I love this idea and want to work on it. Making a modular pipeline to compare different statistical methods and tools to combine the output from the various methods would be incredibly useful.

I think we could make progress on the first point using ideas similar to @dgrtwo's broom and biobroom packages. (side note: I would love to work on expanding biobroom for not just ExpressionSets, but MethylSets & bioconductor packages for differential methylation).

I would agree with this. I've been struggling with similar problems in bioinformatics... there are a ton of packages, but it's not always clear how to go from "data I have" to "required input for methods implemented in this package" and documentation can be fairly sparse.

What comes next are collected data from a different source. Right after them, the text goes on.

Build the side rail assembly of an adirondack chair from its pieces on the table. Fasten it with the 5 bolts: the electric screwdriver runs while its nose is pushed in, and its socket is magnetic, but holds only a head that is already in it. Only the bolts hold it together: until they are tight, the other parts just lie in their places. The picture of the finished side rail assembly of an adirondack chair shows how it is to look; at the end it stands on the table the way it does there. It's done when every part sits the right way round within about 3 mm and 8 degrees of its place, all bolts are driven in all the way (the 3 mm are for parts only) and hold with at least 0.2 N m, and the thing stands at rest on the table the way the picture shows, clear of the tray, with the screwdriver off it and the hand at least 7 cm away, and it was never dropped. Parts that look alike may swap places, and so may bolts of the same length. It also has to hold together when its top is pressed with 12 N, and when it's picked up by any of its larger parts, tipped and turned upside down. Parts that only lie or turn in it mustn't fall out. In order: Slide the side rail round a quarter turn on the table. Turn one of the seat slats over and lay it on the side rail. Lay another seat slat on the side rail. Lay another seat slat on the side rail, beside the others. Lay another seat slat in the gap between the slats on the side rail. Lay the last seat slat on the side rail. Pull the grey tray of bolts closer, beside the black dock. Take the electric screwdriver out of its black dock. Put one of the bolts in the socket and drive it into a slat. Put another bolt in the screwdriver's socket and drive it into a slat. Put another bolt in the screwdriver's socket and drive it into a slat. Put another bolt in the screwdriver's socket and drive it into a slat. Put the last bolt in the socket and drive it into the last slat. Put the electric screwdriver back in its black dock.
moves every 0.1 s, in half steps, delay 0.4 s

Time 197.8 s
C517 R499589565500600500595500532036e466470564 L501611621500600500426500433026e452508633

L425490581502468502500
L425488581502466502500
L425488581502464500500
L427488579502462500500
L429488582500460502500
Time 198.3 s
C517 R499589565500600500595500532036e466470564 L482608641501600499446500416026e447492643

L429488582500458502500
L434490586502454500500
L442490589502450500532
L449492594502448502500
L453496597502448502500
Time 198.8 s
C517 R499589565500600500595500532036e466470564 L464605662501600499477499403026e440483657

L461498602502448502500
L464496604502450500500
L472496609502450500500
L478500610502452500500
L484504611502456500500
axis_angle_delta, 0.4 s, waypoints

The CRAN task views are nice for getting started on broad problems, but they too lack additional documentation, benchmarking, etc.

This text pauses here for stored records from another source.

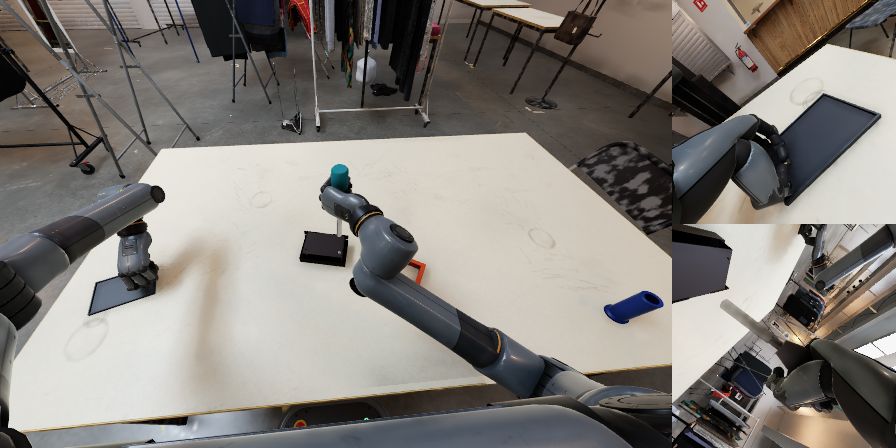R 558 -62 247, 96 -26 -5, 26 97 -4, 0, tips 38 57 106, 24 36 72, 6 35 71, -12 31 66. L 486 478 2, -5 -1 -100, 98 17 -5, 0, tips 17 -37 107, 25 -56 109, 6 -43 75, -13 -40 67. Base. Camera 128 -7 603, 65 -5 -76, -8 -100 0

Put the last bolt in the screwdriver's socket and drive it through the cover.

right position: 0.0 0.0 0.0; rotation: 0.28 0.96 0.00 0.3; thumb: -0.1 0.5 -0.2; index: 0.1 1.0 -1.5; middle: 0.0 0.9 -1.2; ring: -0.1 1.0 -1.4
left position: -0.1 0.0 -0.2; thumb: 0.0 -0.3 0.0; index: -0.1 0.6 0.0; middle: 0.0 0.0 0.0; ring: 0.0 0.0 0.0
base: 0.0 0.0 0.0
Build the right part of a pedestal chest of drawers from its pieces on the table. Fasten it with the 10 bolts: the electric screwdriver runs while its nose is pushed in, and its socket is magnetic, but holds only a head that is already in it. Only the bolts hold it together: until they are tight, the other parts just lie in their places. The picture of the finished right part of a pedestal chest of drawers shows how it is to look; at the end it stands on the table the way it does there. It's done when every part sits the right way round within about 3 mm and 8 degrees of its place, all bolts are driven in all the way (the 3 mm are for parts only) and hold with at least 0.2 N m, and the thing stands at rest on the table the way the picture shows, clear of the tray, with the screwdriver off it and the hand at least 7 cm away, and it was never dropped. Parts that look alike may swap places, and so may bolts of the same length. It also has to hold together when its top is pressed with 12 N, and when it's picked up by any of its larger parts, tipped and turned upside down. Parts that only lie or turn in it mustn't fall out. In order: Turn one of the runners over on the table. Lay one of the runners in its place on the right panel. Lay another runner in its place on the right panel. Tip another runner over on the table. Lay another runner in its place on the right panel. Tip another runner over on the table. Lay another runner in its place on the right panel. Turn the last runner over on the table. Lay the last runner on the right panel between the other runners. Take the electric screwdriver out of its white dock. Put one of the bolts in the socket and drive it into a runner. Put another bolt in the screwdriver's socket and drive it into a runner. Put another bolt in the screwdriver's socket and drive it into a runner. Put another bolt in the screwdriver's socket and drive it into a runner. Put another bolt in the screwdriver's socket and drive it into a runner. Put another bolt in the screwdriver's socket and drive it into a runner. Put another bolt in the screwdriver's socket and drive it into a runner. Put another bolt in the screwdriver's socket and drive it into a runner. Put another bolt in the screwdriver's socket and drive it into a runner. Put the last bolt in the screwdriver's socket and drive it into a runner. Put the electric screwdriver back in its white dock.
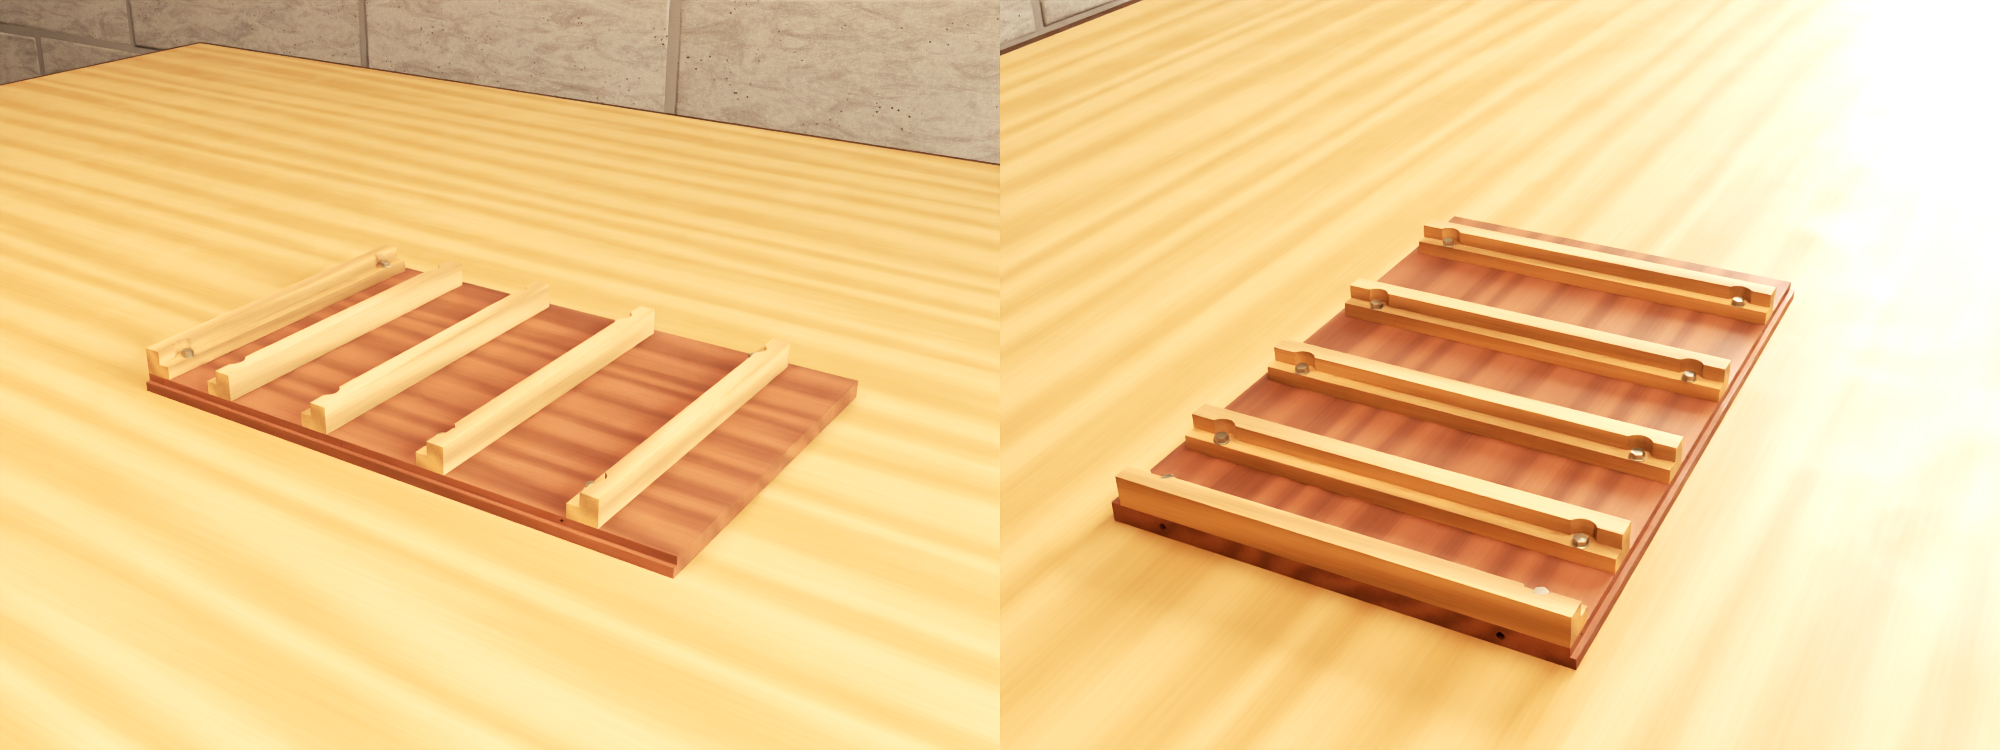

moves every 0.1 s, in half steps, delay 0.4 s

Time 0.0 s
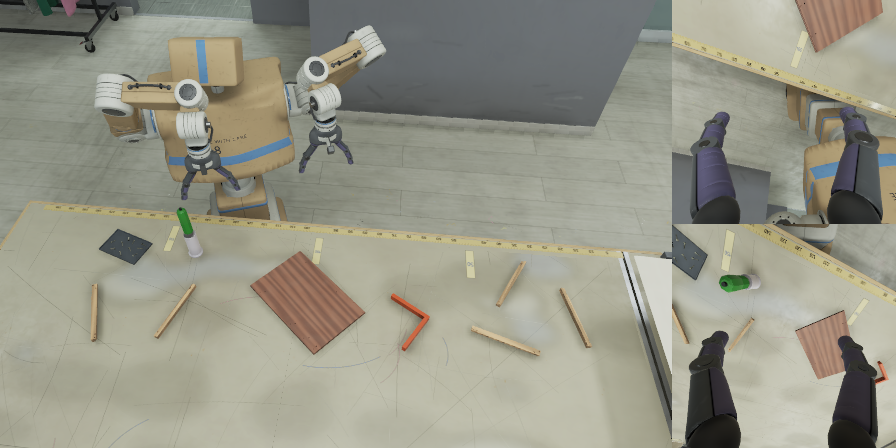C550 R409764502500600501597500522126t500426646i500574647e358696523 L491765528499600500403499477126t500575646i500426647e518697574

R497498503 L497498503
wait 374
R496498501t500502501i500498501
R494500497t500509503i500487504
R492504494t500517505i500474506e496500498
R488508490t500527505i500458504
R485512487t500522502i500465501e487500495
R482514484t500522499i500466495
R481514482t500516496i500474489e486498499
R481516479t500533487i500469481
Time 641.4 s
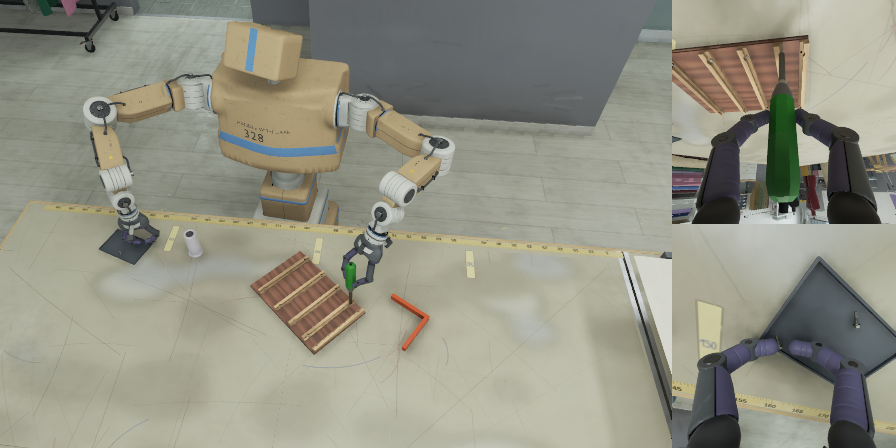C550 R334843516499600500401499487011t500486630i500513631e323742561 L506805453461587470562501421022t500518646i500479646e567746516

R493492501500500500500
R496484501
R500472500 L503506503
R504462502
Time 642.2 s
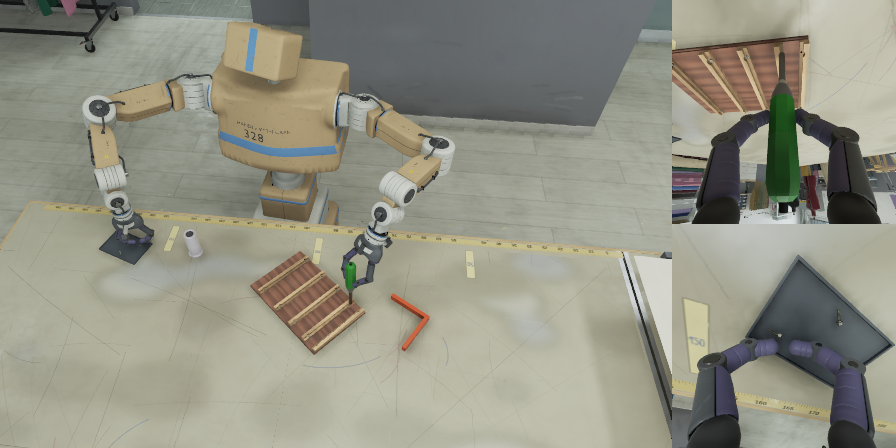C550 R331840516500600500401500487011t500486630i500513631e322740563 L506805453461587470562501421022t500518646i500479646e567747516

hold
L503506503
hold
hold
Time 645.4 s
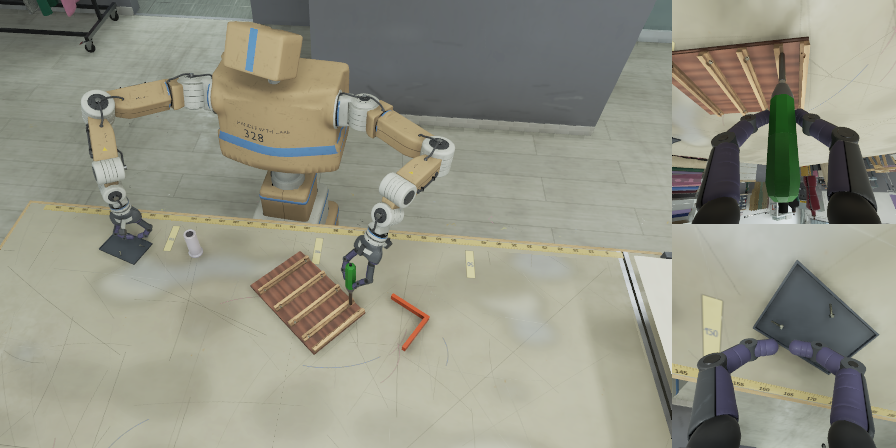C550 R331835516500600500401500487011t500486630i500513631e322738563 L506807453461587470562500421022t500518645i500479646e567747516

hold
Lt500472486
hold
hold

One (partial) solution to the lack of vignettes illustrating the entire analysis pipeline would be to create some repository where users can post reproducible analyses (maybe in an iPython notebook like setting?) that can be tagged as relevant to specific steps in some topical pipeline/flowchart schematic. I'm not sure how this would be best implemented, and it would require a certain "critical mass" to be effective, but I could see a resource like that being incredibly useful.

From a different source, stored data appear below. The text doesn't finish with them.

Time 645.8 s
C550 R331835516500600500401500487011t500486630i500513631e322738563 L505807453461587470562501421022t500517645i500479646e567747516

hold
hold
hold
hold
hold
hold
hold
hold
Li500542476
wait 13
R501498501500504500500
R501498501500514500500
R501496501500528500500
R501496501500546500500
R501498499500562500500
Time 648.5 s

On Sun, Mar 1, 2015 at 11:08 AM, Roger D. Peng notifications@github.com wrote:

My motivation for this issue comes from the following basic problem that I encounter every day. A scientist collects data for a given question in a given subject area and wants to be able to apply the latest and best statistical approaches to analyze the data. They come to me and ask "what do I do"? I say there are 4-5 different packages that implement some version of the latest approach. In particular, each package implements a series of functions, with help pages, but perhaps not much else in guidance in how to apply each of the functions. Occasionally, there is a vignette, but not always. They say, okay but "what do I do"?

To me, the problem is we don't have a general framework for curating the best statistical methods out there to create a sound and evidence-based data analytic pipeline for common problems in many scientific areas. In my area of environmental health, we have some well-studied problems, but no established pipelines of analyzing the data from these problems. There area few areas are a bit further ahead than we are, but I think that is the exception.

Some initial thoughts on this idea can be found in this PNAS paper http://arxiv.org/abs/1502.03169 and in this blog post by Jeff Leek http://simplystatistics.org/2014/12/04/repost-a-deterministic-statistical-machine/ .

The goal would be to establish

A way by which statistical methods could be plugged and pasted together to create an analytic pipeline

A mechanism for benchmarking these methods (using perhaps benchmark datasets) so that better methods can be swapped in and older methods swapped out

A report generating mechanism that shows all the analyses conducted, to allow others to see what was done and to limit selective inference

A library of these pipelines so that users could pick and choose amongst them given the type of data/problem they have

There is obviously other software that implements some of this functionality (Galaxy comes to mind), and I think it would be good to steal what we can from them.

Okay, this obviously cannot be done in 2 days, but maybe some pieces of it could be started....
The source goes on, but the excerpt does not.